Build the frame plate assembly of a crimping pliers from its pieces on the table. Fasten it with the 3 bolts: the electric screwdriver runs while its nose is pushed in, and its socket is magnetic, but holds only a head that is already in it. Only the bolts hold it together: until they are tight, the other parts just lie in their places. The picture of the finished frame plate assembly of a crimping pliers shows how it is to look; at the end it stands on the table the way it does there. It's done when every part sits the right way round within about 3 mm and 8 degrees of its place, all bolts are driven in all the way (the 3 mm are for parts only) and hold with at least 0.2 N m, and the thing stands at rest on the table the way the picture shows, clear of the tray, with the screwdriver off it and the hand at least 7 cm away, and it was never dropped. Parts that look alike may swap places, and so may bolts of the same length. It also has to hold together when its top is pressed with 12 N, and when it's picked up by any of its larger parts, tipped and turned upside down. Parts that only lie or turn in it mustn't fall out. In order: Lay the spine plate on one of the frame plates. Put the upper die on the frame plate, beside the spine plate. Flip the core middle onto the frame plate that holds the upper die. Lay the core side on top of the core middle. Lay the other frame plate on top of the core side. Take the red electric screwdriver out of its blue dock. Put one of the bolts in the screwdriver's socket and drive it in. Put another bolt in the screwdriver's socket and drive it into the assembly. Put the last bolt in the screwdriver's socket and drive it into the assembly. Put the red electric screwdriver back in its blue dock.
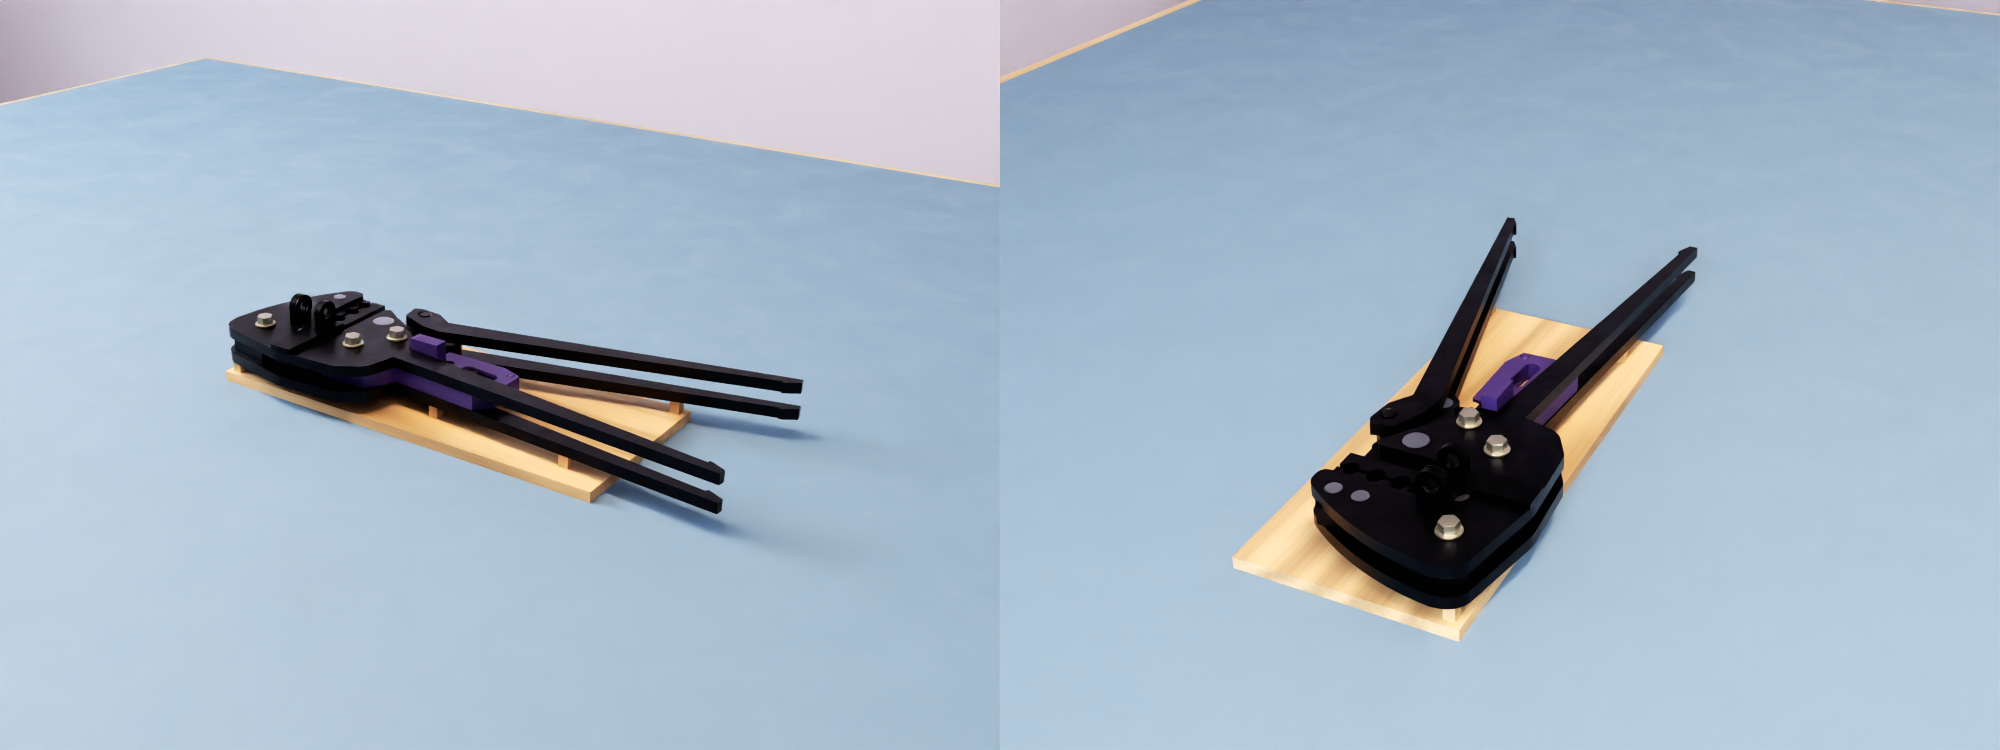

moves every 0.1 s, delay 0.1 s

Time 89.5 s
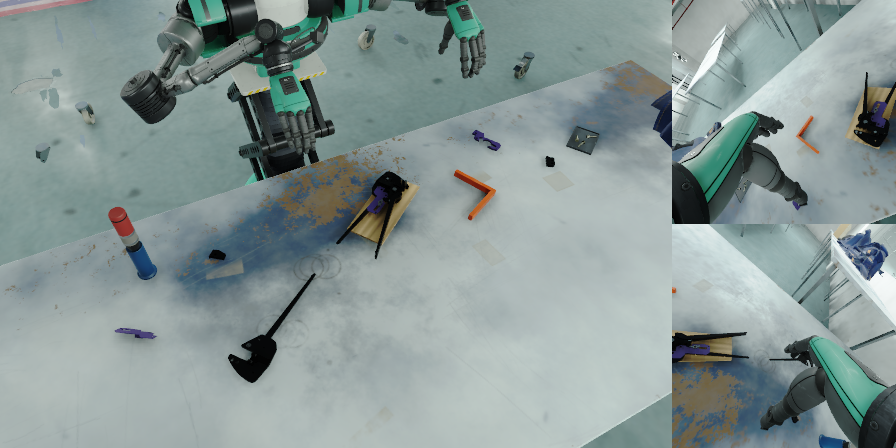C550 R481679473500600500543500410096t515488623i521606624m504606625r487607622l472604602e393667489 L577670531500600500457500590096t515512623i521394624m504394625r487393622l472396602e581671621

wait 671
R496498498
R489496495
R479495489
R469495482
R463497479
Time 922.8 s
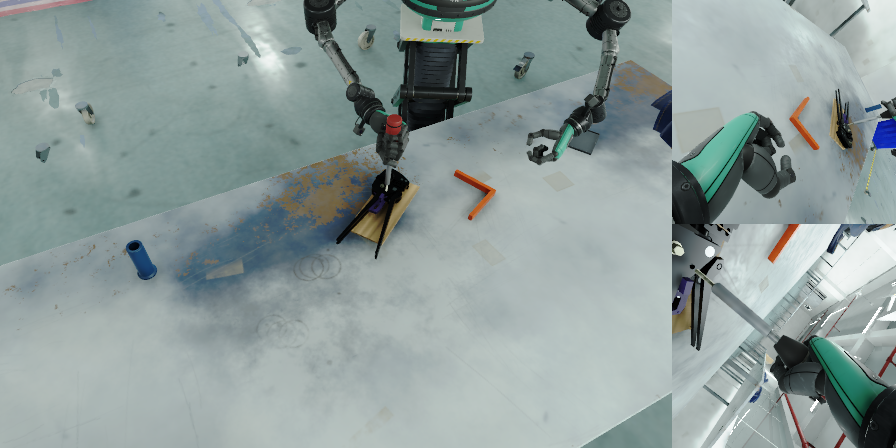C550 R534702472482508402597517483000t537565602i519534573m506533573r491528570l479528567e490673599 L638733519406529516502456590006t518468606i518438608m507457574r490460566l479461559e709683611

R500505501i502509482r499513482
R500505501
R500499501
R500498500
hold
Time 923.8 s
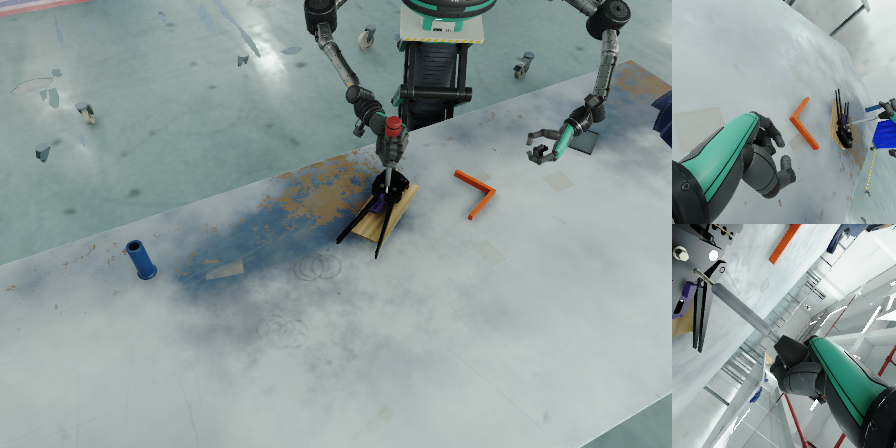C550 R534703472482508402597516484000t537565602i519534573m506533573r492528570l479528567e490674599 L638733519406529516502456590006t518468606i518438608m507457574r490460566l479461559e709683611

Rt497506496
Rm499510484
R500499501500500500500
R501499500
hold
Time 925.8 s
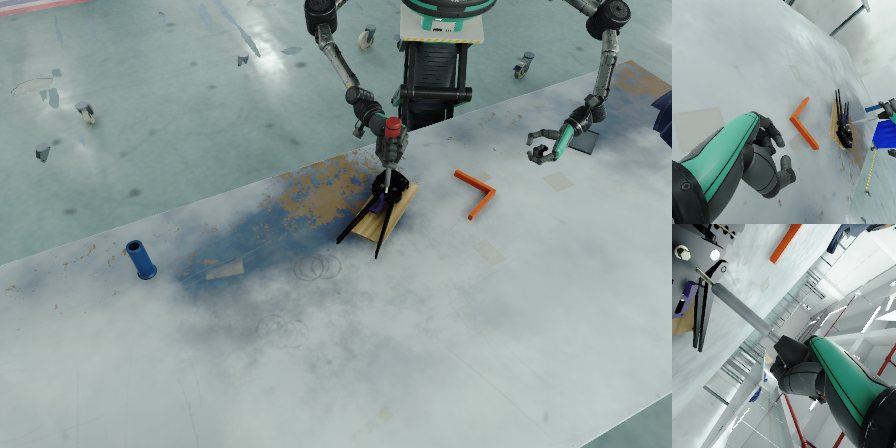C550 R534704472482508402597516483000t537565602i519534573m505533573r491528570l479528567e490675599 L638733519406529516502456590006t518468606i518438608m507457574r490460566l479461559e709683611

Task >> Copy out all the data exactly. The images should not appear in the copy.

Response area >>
Build the frame plate assembly of a crimping pliers from its pieces on the table. Fasten it with the 3 bolts: the electric screwdriver runs while its nose is pushed in, and its socket is magnetic, but holds only a head that is already in it. Only the bolts hold it together: until they are tight, the other parts just lie in their places. The picture of the finished frame plate assembly of a crimping pliers shows how it is to look; at the end it stands on the table the way it does there. It's done when every part sits the right way round within about 3 mm and 8 degrees of its place, all bolts are driven in all the way (the 3 mm are for parts only) and hold with at least 0.2 N m, and the thing stands at rest on the table the way the picture shows, clear of the tray, with the screwdriver off it and the hand at least 7 cm away, and it was never dropped. Parts that look alike may swap places, and so may bolts of the same length. It also has to hold together when its top is pressed with 12 N, and when it's picked up by any of its larger parts, tipped and turned upside down. Parts that only lie or turn in it mustn't fall out. In order: Lay the spine plate on one of the frame plates. Put the upper die on the frame plate, beside the spine plate. Flip the core middle onto the frame plate that holds the upper die. Lay the core side on top of the core middle. Lay the other frame plate on top of the core side. Take the red electric screwdriver out of its blue dock. Put one of the bolts in the screwdriver's socket and drive it in. Put another bolt in the screwdriver's socket and drive it into the assembly. Put the last bolt in the screwdriver's socket and drive it into the assembly. Put the red electric screwdriver back in its blue dock.

moves every 0.1 s, delay 0.1 s

Time 89.5 s
C550 R481679473500600500543500410096t515488623i521606624m504606625r487607622l472604602e393667489 L577670531500600500457500590096t515512623i521394624m504394625r487393622l472396602e581671621

wait 671
R496498498
R489496495
R479495489
R469495482
R463497479
Time 922.8 s
C550 R534702472482508402597517483000t537565602i519534573m506533573r491528570l479528567e490673599 L638733519406529516502456590006t518468606i518438608m507457574r490460566l479461559e709683611

R500505501i502509482r499513482
R500505501
R500499501
R500498500
hold
Time 923.8 s
C550 R534703472482508402597516484000t537565602i519534573m506533573r492528570l479528567e490674599 L638733519406529516502456590006t518468606i518438608m507457574r490460566l479461559e709683611

Rt497506496
Rm499510484
R500499501500500500500
R501499500
hold
Time 925.8 s
C550 R534704472482508402597516483000t537565602i519534573m505533573r491528570l479528567e490675599 L638733519406529516502456590006t518468606i518438608m507457574r490460566l479461559e709683611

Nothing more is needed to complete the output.